While not explicitly stated in the referenced material, the trend across distributions mirrors that of Debian and RHEL, with nftables becoming more prominent. Ubuntu, for example, uses ufw as a front-end, which in newer versions interacts with nftables.
Specific Cases:
DAppNode on Debian has highlighted the issue of Docker not supporting nftables, indicating a potential critical issue for systems relying on Docker if iptables support were to be completely removed.

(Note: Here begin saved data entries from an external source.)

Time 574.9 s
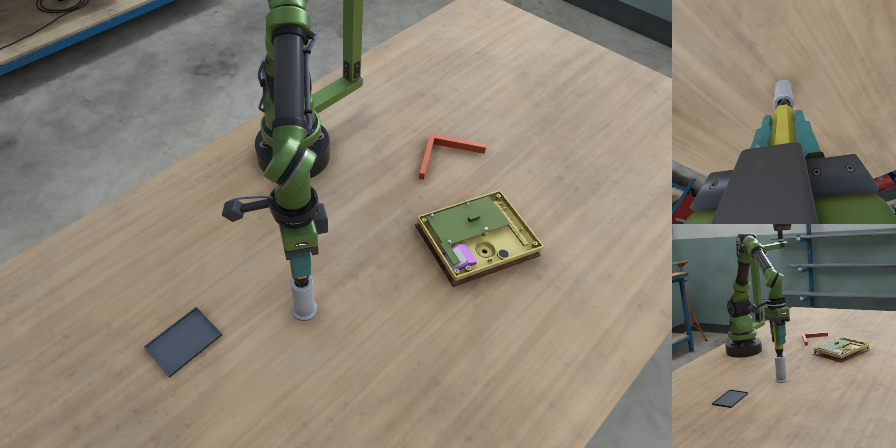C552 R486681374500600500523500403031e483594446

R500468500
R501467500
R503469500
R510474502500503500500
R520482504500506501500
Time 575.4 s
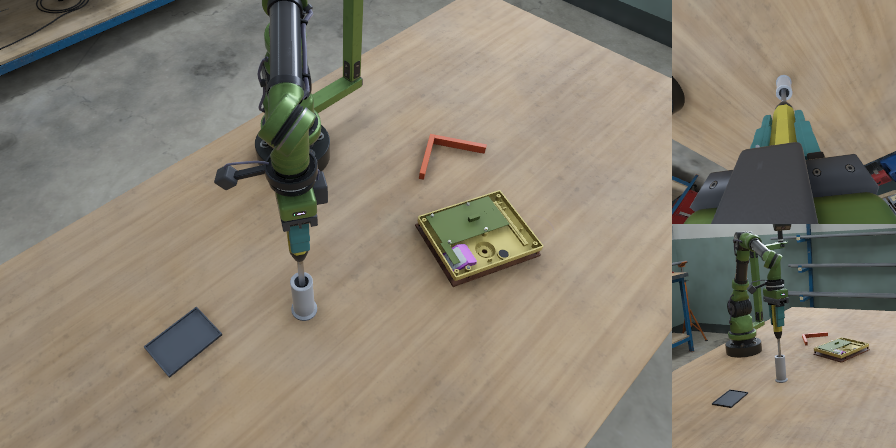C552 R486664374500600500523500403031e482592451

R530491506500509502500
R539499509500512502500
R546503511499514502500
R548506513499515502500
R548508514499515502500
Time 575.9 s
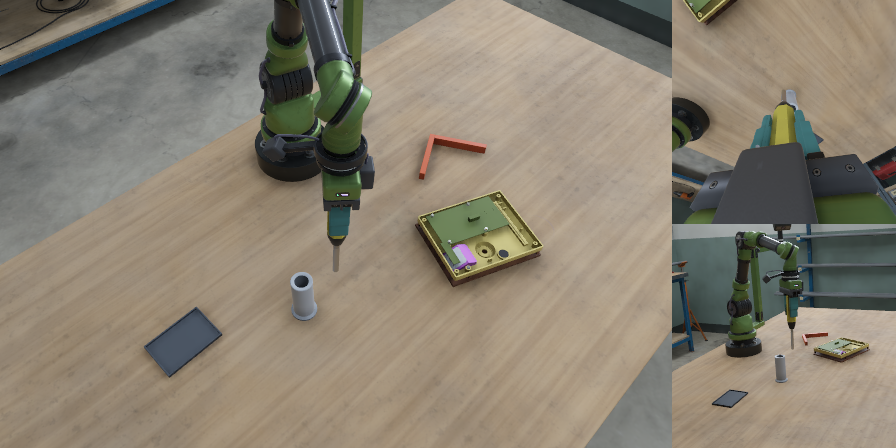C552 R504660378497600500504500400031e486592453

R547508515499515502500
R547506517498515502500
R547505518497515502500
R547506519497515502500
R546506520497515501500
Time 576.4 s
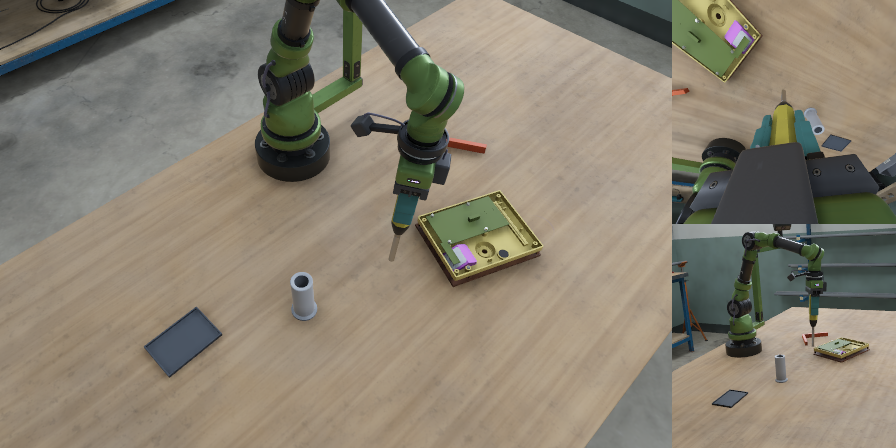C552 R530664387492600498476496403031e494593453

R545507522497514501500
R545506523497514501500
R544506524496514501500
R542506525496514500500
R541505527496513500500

Void Linux discusses deprecation in terms of transitioning smoothly to nftables but acknowledges that iptables will not be removed from repositories due to the need for backward compatibility.
Timeline Considerations:
While there's no universal timeline for complete deprecation across all Linux distributions, the trend suggests:
Short to Medium Term: Expect continued support for iptables for backward compatibility, especially in server environments where stability is key.

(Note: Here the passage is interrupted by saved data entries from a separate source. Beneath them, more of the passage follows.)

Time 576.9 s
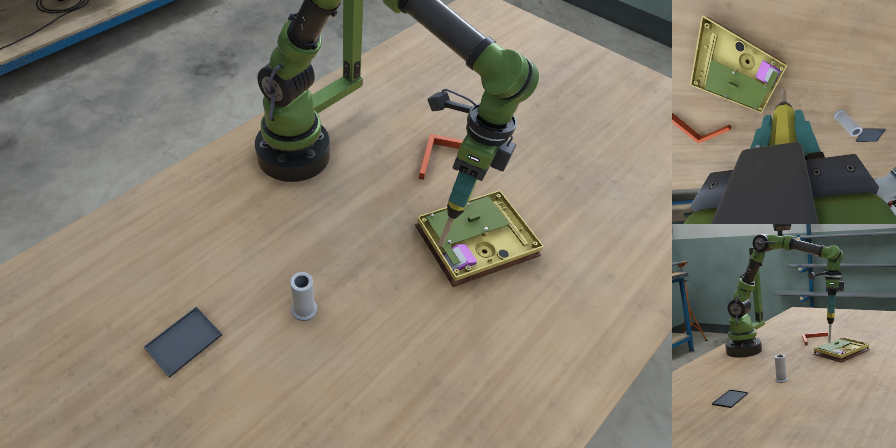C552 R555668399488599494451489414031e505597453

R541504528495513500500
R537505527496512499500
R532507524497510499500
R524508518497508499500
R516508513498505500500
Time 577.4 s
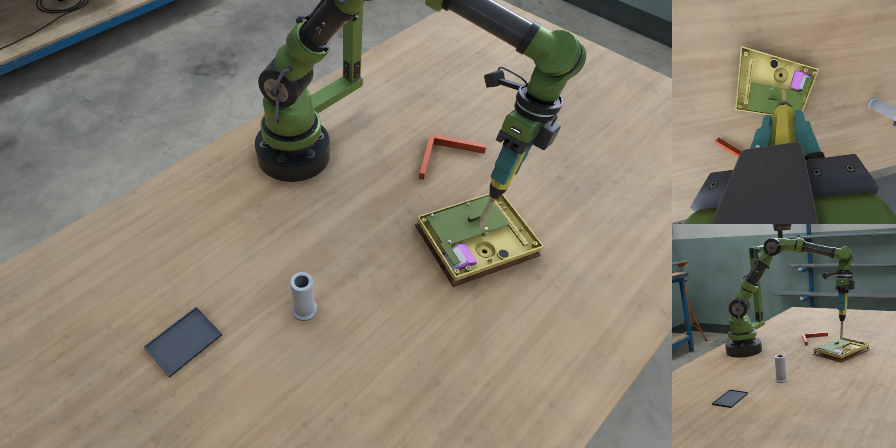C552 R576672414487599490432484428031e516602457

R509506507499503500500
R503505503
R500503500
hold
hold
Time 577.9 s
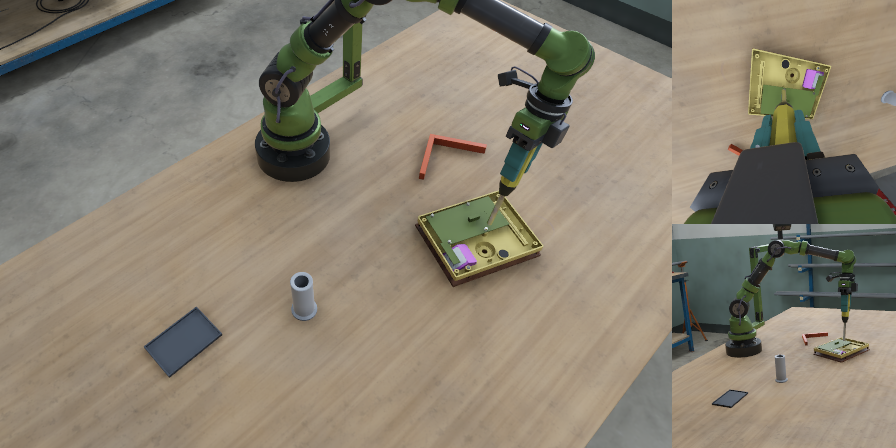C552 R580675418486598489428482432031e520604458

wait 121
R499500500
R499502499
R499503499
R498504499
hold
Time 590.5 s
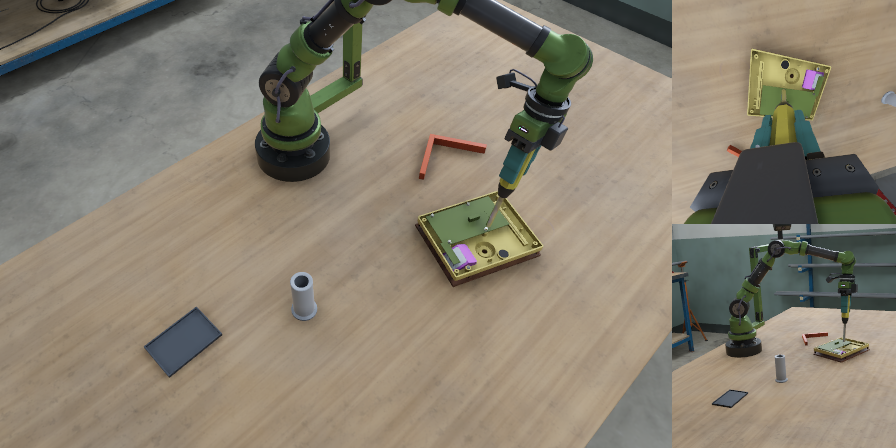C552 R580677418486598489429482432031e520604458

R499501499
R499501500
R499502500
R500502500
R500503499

Long Term: Over the next few years, iptables might see reduced maintenance or updates, with new features and development focused on nftables.
Migration Tools:
Tools like iptables-translate and ip6tables-translate are available to assist in the transition from iptables to nftables, indicating an active encouragement towards migration.
In summary, while iptables is deprecated, there's no definitive end date for its complete removal across all distributions. The transition to nftables is ongoing, with varying levels of urgency depending on the distribution and specific use cases. For users and system administrators, the advice is to start familiarizing themselves with nftables and preparing for or executing migrations where necessary.
Yes. The simplest way when there is a dependency for "iptables" is to change the default package to be installed to iptables-nft.
ie the preferred answer to "what provides iptables" should be iptables-nft.
Currently it stands as iptables-zz-legacy.